For Paul Carillo, rectifying this situation, and improving and supporting community anti-violence efforts, has to be addressed from the top down.

“Within law enforcement agencies, chiefs and top leaders must demand a consistent focus on preventing violence, not just making arrests, and also emphasize the importance of working with citizens and community partners and rewarding officers for outcomes like reduced victimization, rather than outputs like the number of pedestrian or car stops being made,” said Carillo.

“And every city with high rates of violent crime should have a permanent office dedicated to violence reduction.”

Some of the jobs of this office, typically called an Office of Violence Prevention (OVP), are oversight and accountability of the violence reduction strategy being utilized by the city and the police department, and the people involved in it, advocacy for and support of the efforts on the ground, providing resources and funding for the agencies doing accountability, and conducting and overseeing research and evaluation efforts to make sure that what’s being done is working and the best ways of improving them further.

Examples of this sort of oversight and accountability body are the Los Angeles County Office of Violence Prevention, created by the county Board of Supervisors in 2021, which has since developed their Trauma Prevention Initiative (TPI) supporting a community-driven approach to public safety and is pursuing millions of dollars in potential funding for city-backed and community involved violence reduction initiatives, and the Office of Gang Reduction and Youth Development (GRYD).

“Without adequate leadership you have a bunch of siloed efforts in many cities across the nation where they have a bunch of resources but efforts are not being coordinated well,” said Carillo.

No Substitute for Long-Term Strategies

But, while efforts like these are effective, and the members of the Violent Crime Working Group emphasize that they can all be started within a year, all agree that none of them are a substitute for longer term strategies and investments that can address the underlying systemic causes of crime and violence.

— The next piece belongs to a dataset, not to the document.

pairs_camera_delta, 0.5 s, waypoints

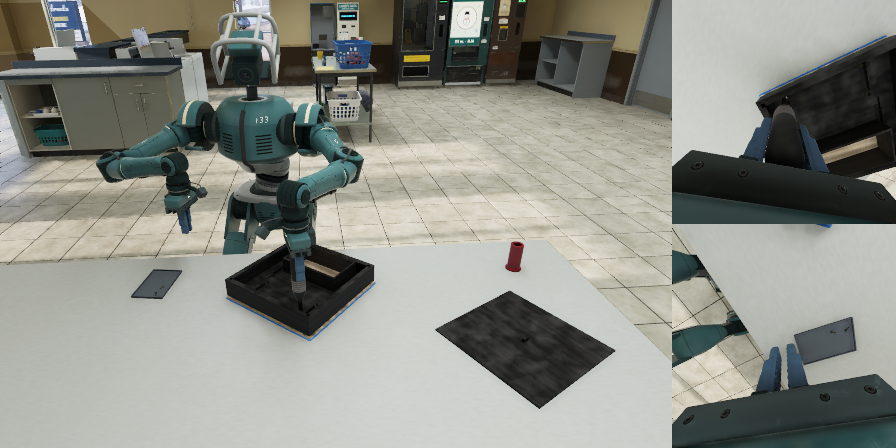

And without the strongly needed state and federal support, continuity between changing administrations, and an emphasis on maintained evidence and science informed decision making, states and communities around the country will continue to be plagued by violence and death.

“It comes from the top and you need to have everybody on board and laser-focused on one thing,” said Piquero.

 Isidoro Rodriquez is Deputy Editor of The Crime Report.